It’s been a while since I’ve talked about CRISPR, biotechnology, and the prospect of ordinary people enhancing their biology in ways straight out of a comic book. In my defense, this past year has created plenty of distractions. Some have been so bad that my usual optimism of the future has been seriously damaged.
While my spirit is wounded, I still have hope that science and technology will continue to progress. If anything, it’ll progress with more urgency after this year. A great many fields are bound to get more attention and investment after the damage done by a global pandemic.
We can’t agree on much, but we can at least agree on this. Pandemics are bad for business, bad for people, bad for politics, and just objectively awful for everyone all around, no matter what their station is in life.
There’s a lot of incentive to ensure something like this never happens again is what I’m saying. While we’re still a long way from ending pandemics entirely, we already have tools that can help in that effort. One is CRISPR, a promising tool I’ve talked about in the past. While it wasn’t in a position to help us during this pandemic, research into refining it hasn’t stopped.
Despite all the awful health news of this past year, some new research has brought us some promising results on the CRISPR front. In terms of actually treading real people who have real conditions, those results are in and they give us reason to hope.
One such effort involved using CRISPR to help treat people with Sickle Cell Disease, a genetic condition that hinders the ability of red blood cells to carry oxygen. It affects over 4 million people worldwide and often leads to significant complications that can be fatal.
Since CRISPR is all about tweaking genetics, it’s a perfect mechanism with which to develop new therapies. Multiple patients have undergone experimental treatments that utilize this technology. In a report form NPR, the results are exceeding expectations for all the right reasons.
At a recent meeting of the American Society for Hematology, researchers reported the latest results from the first 10 patients treated via the technique in a research study, including Gray, two other sickle cell patients and seven patients with a related blood disorder, beta thalassemia. The patients now have been followed for between three and 18 months.
All the patients appear to have responded well. The only side effects have been from the intense chemotherapy they’ve had to undergo before getting the billions of edited cells infused into their bodies.
The New England Journal of Medicine published online this month the first peer-reviewed research paper from the study, focusing on Gray and the first beta thalassemia patient who was treated.
“I’m very excited to see these results,” says Jennifer Doudna of the University of California, Berkeley, who shared the Nobel Prize this year for her role in the development of CRISPR. “Patients appear to be cured of their disease, which is simply remarkable.”
Make no mistake. This is objectively good news and not just for people suffering from sickle cell disease.
Whenever new medical advances emerge, there’s often a wide gap between developing new treatments and actually implementing them in a way that makes them as commonplace as getting a prescription. The human body is complex. Every individual’s health is different. Taking a treatment from the lab to a patient is among the biggest challenge in medical research.
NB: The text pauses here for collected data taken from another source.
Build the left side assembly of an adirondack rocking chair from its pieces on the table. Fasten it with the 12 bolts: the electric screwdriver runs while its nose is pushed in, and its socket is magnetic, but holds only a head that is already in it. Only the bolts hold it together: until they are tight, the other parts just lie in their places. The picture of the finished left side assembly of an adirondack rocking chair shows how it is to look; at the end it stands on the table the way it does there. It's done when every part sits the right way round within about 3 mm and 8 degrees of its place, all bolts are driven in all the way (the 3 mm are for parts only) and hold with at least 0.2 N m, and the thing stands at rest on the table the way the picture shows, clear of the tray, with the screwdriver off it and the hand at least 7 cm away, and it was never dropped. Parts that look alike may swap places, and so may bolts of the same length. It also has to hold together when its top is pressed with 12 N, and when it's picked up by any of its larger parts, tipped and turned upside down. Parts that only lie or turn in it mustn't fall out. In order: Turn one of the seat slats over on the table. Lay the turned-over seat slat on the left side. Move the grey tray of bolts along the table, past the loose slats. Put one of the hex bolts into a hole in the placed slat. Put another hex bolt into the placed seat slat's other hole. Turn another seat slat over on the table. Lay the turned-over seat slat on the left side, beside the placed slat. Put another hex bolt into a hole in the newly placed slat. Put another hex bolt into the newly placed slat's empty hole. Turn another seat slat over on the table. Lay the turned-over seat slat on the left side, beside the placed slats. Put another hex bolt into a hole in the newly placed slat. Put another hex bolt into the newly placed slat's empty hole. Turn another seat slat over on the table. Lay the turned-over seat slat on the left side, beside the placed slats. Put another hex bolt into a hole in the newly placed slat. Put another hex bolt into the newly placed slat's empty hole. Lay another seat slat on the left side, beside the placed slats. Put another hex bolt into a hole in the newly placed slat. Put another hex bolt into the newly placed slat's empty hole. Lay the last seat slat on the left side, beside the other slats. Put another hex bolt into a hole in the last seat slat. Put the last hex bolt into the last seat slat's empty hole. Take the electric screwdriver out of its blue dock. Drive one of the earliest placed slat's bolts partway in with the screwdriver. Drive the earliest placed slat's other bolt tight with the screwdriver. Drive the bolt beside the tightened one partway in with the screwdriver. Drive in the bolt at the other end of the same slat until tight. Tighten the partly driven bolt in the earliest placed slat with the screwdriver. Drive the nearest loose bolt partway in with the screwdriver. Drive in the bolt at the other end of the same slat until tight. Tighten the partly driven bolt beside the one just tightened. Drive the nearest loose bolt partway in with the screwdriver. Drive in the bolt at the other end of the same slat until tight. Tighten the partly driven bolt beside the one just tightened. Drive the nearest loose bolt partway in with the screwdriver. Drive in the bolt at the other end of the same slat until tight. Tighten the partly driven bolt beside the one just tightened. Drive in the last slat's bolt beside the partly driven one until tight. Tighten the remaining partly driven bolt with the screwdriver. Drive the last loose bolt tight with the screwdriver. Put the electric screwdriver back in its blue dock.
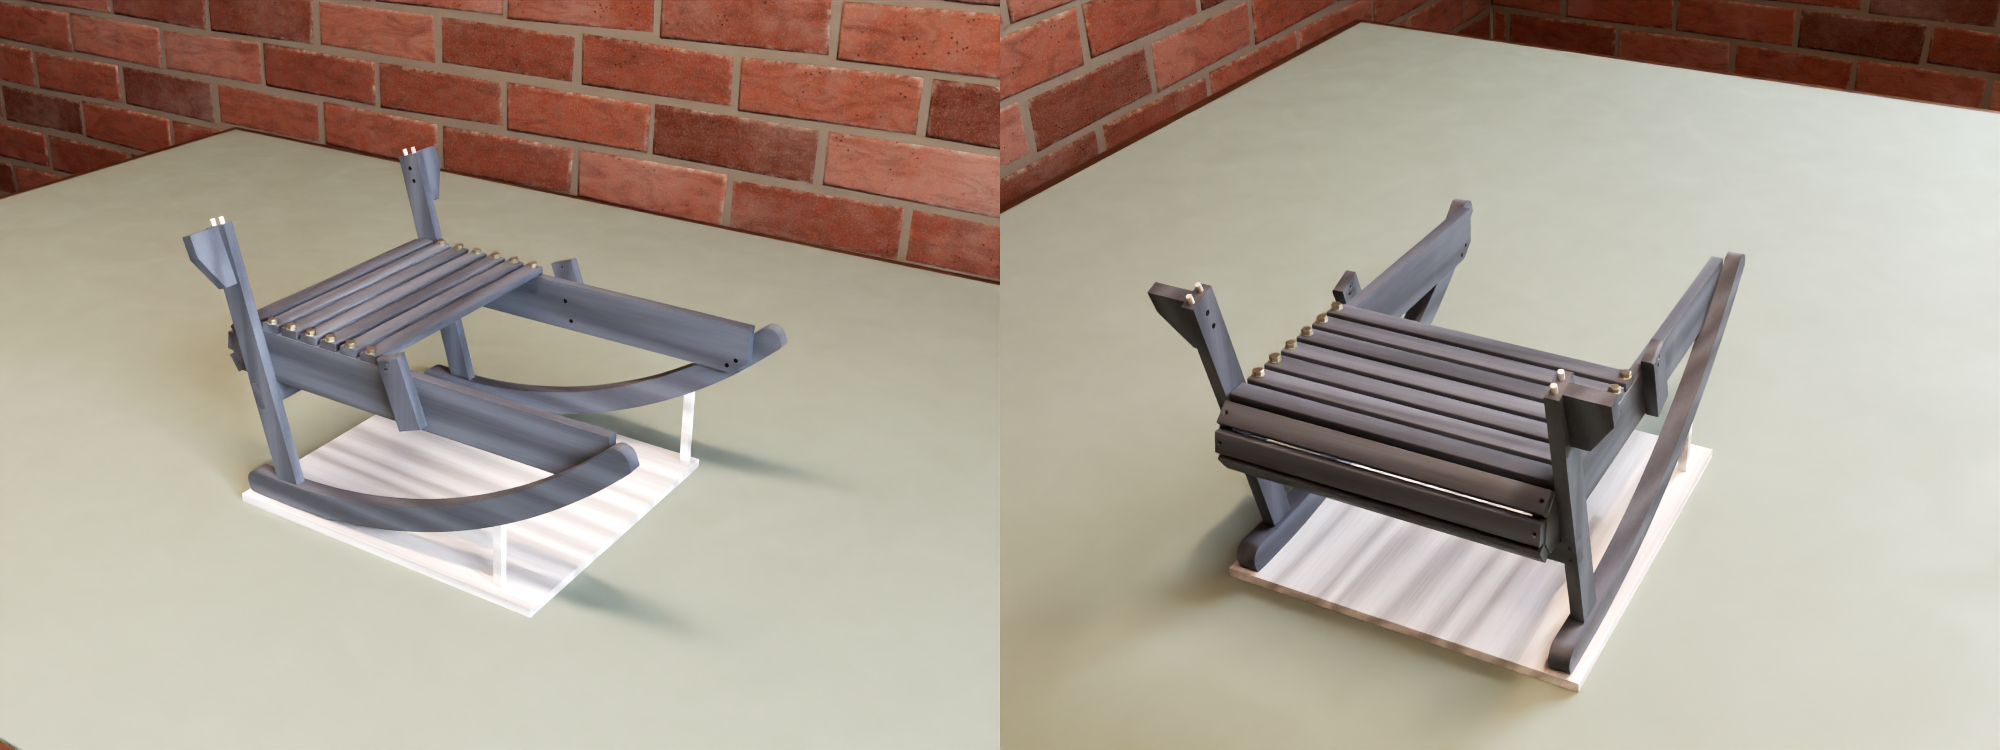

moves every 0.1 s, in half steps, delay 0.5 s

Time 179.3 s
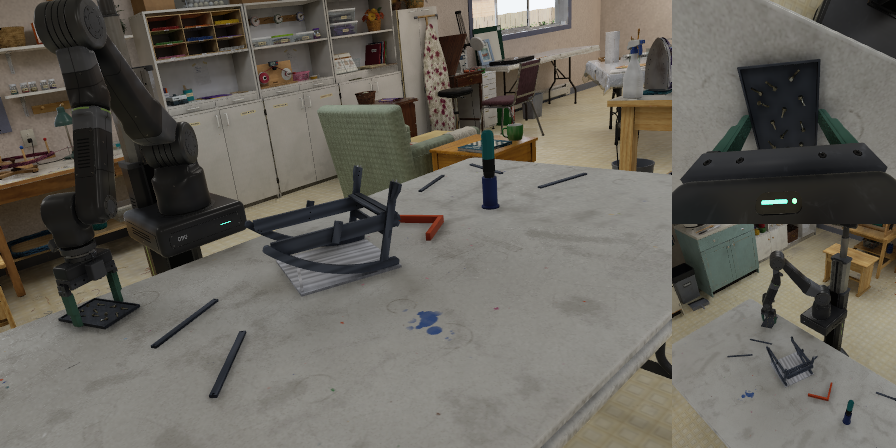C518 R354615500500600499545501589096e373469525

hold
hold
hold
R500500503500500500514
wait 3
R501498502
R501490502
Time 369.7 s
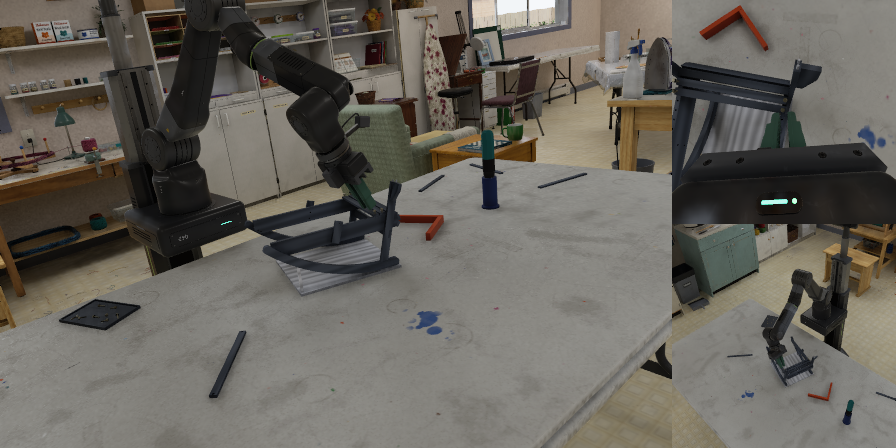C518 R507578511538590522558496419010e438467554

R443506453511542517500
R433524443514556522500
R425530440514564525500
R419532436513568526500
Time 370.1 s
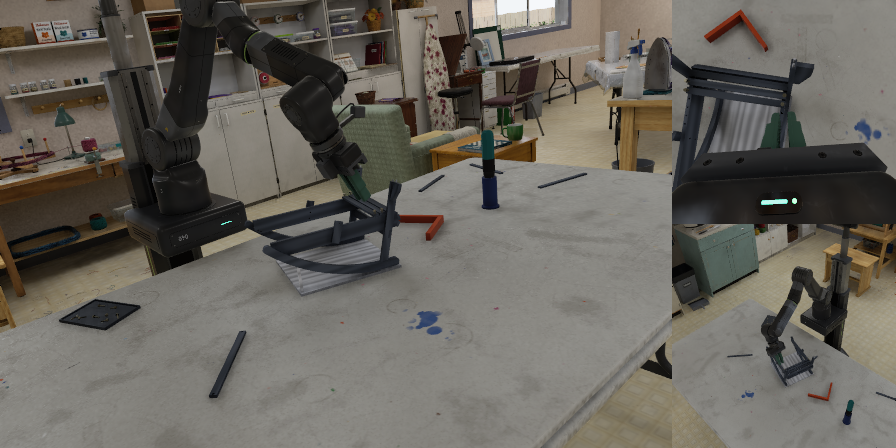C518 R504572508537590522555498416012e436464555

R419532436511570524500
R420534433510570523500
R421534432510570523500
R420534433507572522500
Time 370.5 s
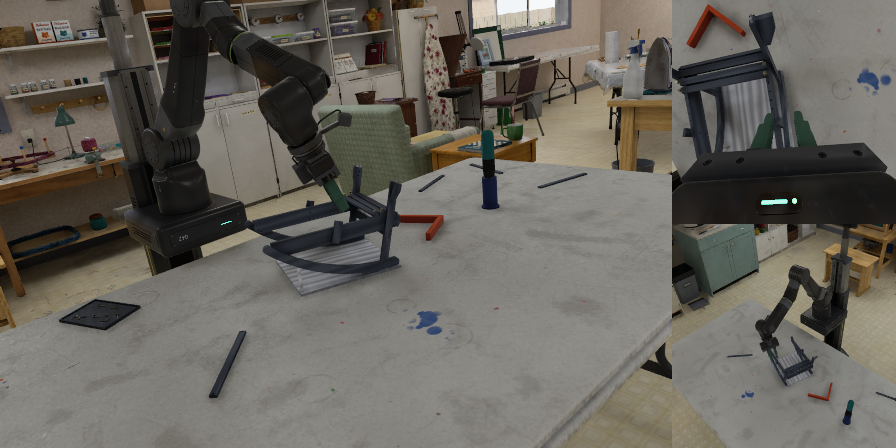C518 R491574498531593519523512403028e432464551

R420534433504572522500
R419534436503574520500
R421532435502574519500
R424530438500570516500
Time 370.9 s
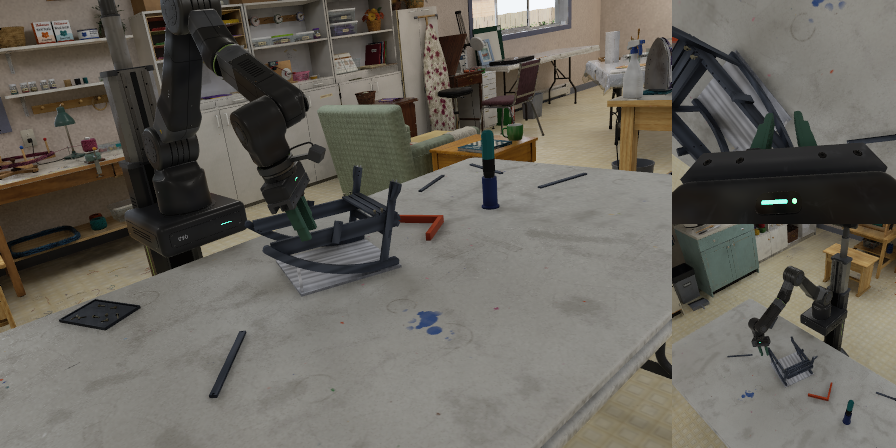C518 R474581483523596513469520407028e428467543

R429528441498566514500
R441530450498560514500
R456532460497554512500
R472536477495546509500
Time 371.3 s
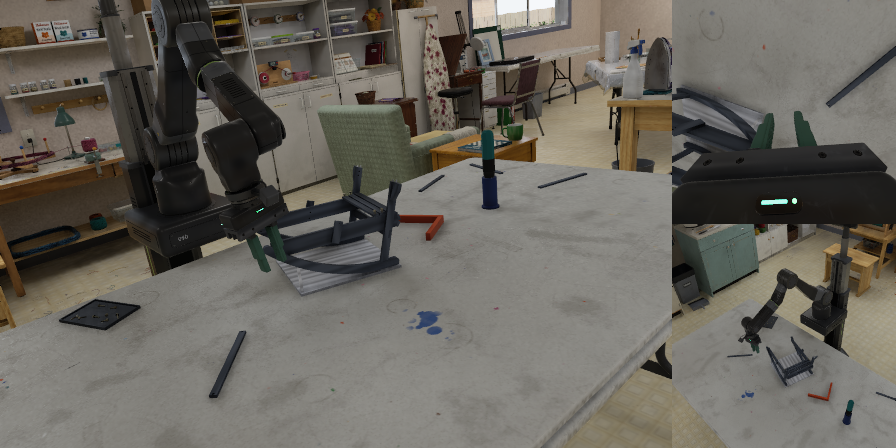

This news makes it official. CRISPR has made that leap. The possible treatments aren’t just possibilities anymore. There are real people walking this planet who have received this treatment and are benefiting because of it. Victoria Gray, as referenced in the article, is just one of them.
That’s another critical threshold in the development of new technology. When it goes beyond just managing a condition to helping people thrive, then it becomes more than just a breakthrough. It becomes an opportunity.
It sends a message to doctors, researchers, and biotech companies that this technology works. Some of those amazing possibilities that people like to envision aren’t just dreams anymore. They’re manifesting before our eyes. This is just one part of it. If it works for people with Sickle Cell Disease, what other conditions could it treat?
I doubt I’m the first to ask that question. As I write this, there are people far smarter and more qualified than me using CRISPR to develop a whole host of new treatments. After a year like 2020, everyone is more aware of their health. They’re also more aware of why science and medicine matter. It can do more than just save our lives. It can help us thrive.
We learned many hard lessons in 2020, especially when it comes to our health. Let’s not forget those lessons as we look to the future. This technology is just one of many that could help us prosper in ways not possible in previous years. We cheered those who developed the COVID-19 vaccine. Let’s start cheering those working on new treatments with CRISPR.